Nonauthor collaborators
Nonauthor collaborators were measured by asking “Please indicate the number of PhD-level researchers, students (graduate and undergraduate), and technicians who played a significant role in the implementation of the project but are not coauthors of the focal paper.” 3 Respondents were asked to enter a count for each type of member or respond, “don’t know.” Nonauthor collaborators are separated into these four types (scored as 1 if there was at least one project member of that type) and an aggregate “AnyNonAuthorCollab” measure (if at least one nonauthor collaborator was present in the project). 4 Note that this measure may be broader than the measures used in many prior studies, which limit nonauthor collaborators to either those who appeared in the acknowledgments (Laband 2002) or those who the lead author felt “had made a contribution that merited authorship or who had assisted in drafting the review but was not listed as an author or mentioned in the acknowledgment section of the review” (Mowatt et al. 2002, 2770).
Independent Variables
Our key independent variables are impact, commercial orientation, and local collaboration. We operationalize papers representing “high” impact as those being in the top 1 percent most cited papers in that WoS field in that year, based on citation counts as of December 31, 2006 (“top”). To measure commercial orientation, we asked the respondents if the findings from the research project led to a patent application (“patent”). To determine how multi-institutional collaborations affect authorship practices, we used the number of institutions affiliated with the author byline, from the WoS. Those with a single institution listed are coded as “one institution” = 1.
Control variables
We also controlled for additional variables that are likely to affect rates of specialist authors and nonauthor collaborators. The size of the project team is measured by the natural log of the total number of authors on the publication, collected from the WoS (“lnAuth”). The minimum in our sample is 1 author and the maximum is over 150 authors (prior to transformation). The overall levels of specialist authors and nonauthor collaborators are expected to vary by scientific fields. Similarly, the probability of having technicians, postdoctoral researchers, and so on, in the research group as well as the probability of needing data, materials, or specialized equipment from outside the researcher’s own lab also likely vary by field (Fuchs 1992; Shinn 1982). We control for this by using scientific field dummy variables as control variables (ten fields, with chemistry as the excluded category). We also control for publication year to correct for any temporal trend in rates of specialist authors or nonauthor collaborators.
Results
In the following sections, we report the descriptive statistics, the differences in specialist authors and nonauthor collaborators by field, and logistic regression models reporting the effects of impact, commercial activity, and local collaboration on rates of specialist authors and nonauthor collaborators.
Descriptive Statistics
Tables 1 and 2 summarize the measures and correlations. Single-institution publications are 54 percent of the sample and mean team size (log number of authors) is 1.22 (i.e., about 3.5 authors). Eight percent of projects resulted in a patent application. About one-third have at least one specialist author (similar to findings from prior studies). Also, about half (54 percent) have at least one nonauthor collaborator (which is higher than found in prior work in biomedical research, although our measure may also be broader than in prior studies).

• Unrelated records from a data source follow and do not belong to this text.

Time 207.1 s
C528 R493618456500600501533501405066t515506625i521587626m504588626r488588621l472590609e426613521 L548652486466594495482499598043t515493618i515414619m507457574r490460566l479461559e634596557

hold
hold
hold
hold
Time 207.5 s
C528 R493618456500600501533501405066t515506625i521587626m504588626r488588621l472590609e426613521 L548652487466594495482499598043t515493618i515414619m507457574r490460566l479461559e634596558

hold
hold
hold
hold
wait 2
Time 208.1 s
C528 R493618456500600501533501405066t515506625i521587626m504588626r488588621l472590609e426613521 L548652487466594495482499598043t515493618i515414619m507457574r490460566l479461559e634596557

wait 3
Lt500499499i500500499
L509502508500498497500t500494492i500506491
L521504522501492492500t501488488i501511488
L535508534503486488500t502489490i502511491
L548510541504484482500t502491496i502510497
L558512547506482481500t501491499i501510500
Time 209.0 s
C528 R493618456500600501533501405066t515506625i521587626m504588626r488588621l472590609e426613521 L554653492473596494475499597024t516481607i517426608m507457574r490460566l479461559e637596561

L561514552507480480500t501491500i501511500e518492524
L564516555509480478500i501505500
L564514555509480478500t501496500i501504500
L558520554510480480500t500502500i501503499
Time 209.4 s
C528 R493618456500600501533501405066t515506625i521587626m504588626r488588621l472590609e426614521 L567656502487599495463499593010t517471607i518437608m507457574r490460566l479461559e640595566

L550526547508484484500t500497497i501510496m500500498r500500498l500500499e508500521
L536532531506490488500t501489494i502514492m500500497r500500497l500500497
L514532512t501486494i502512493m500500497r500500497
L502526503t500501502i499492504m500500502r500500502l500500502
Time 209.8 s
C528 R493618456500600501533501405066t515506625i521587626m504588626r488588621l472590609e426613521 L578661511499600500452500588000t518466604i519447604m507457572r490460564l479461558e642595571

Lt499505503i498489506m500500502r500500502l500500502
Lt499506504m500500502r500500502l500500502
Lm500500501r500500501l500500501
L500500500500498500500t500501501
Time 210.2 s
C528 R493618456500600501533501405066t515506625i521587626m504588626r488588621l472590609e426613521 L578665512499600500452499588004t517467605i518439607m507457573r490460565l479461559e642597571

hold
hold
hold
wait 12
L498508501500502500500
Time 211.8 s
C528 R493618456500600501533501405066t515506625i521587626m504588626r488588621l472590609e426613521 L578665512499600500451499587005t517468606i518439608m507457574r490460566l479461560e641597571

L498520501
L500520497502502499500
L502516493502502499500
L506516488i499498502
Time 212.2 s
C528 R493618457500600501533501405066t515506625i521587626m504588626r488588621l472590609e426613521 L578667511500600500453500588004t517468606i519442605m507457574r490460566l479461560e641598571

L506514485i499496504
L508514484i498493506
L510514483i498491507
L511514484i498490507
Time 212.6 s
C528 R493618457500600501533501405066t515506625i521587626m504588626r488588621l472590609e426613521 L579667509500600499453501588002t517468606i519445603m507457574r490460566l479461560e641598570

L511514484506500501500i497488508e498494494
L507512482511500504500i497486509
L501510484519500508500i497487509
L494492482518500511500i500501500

The rates for each type of specialist author range from 13 percent to 30 percent, while for each type of nonauthor collaborator, the range is from 6 percent to 19 percent.
Descriptive Statistics.
Note: M =mean; SD = standard deviation; min = minimum; max = maximum.
Correlation Matrix.
Note: Correlations given in boldface are significant at p < .05.
Field Differences in Specialist Authors and Nonauthor Collaborators
Table 3 shows the percentage of publications with at least one specialist author (those who only supplied research materials, data, facilities/equipment, computer programs/databases, or funding), overall and by type of specialist, by field. We find significant field differences in the aggregate measure, and for supplying data and supplying facilities/equipment, as a basis for authorship. However, which kind of specialist tasks lead to authorship differs across fields. For example, environmental/geoscience (24 percent), chemistry (23 percent), and medicine (23 percent) have high rates of authors who only supply data. On the other hand, materials science (27 percent) has a high percentage of publications with authors who only supply research facilities or equipment. For AnySpecialist, materials science (51 percent) and medicine (37 percent) have high rates of specialist authors, while computer science/math (18 percent) and social science (18 percent) have low rates. Note that some of these differences may be due to differences in the underlying production process, which might affect the need for, and distribution of, particular resources (Fuchs 1992; Shinn 1982).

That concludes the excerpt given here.